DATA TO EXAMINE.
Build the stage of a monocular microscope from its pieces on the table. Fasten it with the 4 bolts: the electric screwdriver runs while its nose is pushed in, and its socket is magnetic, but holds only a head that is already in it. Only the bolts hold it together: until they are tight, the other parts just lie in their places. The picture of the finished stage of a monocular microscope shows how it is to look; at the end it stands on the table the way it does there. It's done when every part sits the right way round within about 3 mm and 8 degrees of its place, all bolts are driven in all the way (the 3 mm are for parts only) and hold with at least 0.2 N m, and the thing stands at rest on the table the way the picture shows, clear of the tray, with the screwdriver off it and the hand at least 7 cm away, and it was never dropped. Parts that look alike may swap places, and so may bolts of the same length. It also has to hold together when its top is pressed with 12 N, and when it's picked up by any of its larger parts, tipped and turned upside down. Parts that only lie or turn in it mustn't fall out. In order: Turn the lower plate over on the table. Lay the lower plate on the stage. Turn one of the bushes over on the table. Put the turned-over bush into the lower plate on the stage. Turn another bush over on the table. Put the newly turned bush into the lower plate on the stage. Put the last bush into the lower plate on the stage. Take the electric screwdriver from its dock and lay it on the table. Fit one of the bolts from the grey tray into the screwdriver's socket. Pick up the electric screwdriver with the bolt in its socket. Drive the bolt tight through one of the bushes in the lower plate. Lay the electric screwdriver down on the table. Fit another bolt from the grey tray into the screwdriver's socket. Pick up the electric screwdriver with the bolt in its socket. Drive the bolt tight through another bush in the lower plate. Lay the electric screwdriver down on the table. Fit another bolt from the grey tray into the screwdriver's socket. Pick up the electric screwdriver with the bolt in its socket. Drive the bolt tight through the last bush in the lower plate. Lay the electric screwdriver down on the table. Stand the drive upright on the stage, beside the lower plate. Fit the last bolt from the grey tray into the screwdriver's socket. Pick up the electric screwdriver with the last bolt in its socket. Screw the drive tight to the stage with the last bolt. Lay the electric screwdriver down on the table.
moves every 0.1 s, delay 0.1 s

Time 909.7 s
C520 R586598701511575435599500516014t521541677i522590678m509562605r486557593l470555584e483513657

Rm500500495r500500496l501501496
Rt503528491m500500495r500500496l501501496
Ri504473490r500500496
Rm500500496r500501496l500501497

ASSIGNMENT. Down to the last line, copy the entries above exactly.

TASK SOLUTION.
Build the stage of a monocular microscope from its pieces on the table. Fasten it with the 4 bolts: the electric screwdriver runs while its nose is pushed in, and its socket is magnetic, but holds only a head that is already in it. Only the bolts hold it together: until they are tight, the other parts just lie in their places. The picture of the finished stage of a monocular microscope shows how it is to look; at the end it stands on the table the way it does there. It's done when every part sits the right way round within about 3 mm and 8 degrees of its place, all bolts are driven in all the way (the 3 mm are for parts only) and hold with at least 0.2 N m, and the thing stands at rest on the table the way the picture shows, clear of the tray, with the screwdriver off it and the hand at least 7 cm away, and it was never dropped. Parts that look alike may swap places, and so may bolts of the same length. It also has to hold together when its top is pressed with 12 N, and when it's picked up by any of its larger parts, tipped and turned upside down. Parts that only lie or turn in it mustn't fall out. In order: Turn the lower plate over on the table. Lay the lower plate on the stage. Turn one of the bushes over on the table. Put the turned-over bush into the lower plate on the stage. Turn another bush over on the table. Put the newly turned bush into the lower plate on the stage. Put the last bush into the lower plate on the stage. Take the electric screwdriver from its dock and lay it on the table. Fit one of the bolts from the grey tray into the screwdriver's socket. Pick up the electric screwdriver with the bolt in its socket. Drive the bolt tight through one of the bushes in the lower plate. Lay the electric screwdriver down on the table. Fit another bolt from the grey tray into the screwdriver's socket. Pick up the electric screwdriver with the bolt in its socket. Drive the bolt tight through another bush in the lower plate. Lay the electric screwdriver down on the table. Fit another bolt from the grey tray into the screwdriver's socket. Pick up the electric screwdriver with the bolt in its socket. Drive the bolt tight through the last bush in the lower plate. Lay the electric screwdriver down on the table. Stand the drive upright on the stage, beside the lower plate. Fit the last bolt from the grey tray into the screwdriver's socket. Pick up the electric screwdriver with the last bolt in its socket. Screw the drive tight to the stage with the last bolt. Lay the electric screwdriver down on the table.
moves every 0.1 s, delay 0.1 s

Time 909.7 s
C520 R586598701511575435599500516014t521541677i522590678m509562605r486557593l470555584e483513657

Rm500500495r500500496l501501496
Rt503528491m500500495r500500496l501501496
Ri504473490r500500496
Rm500500496r500501496l500501497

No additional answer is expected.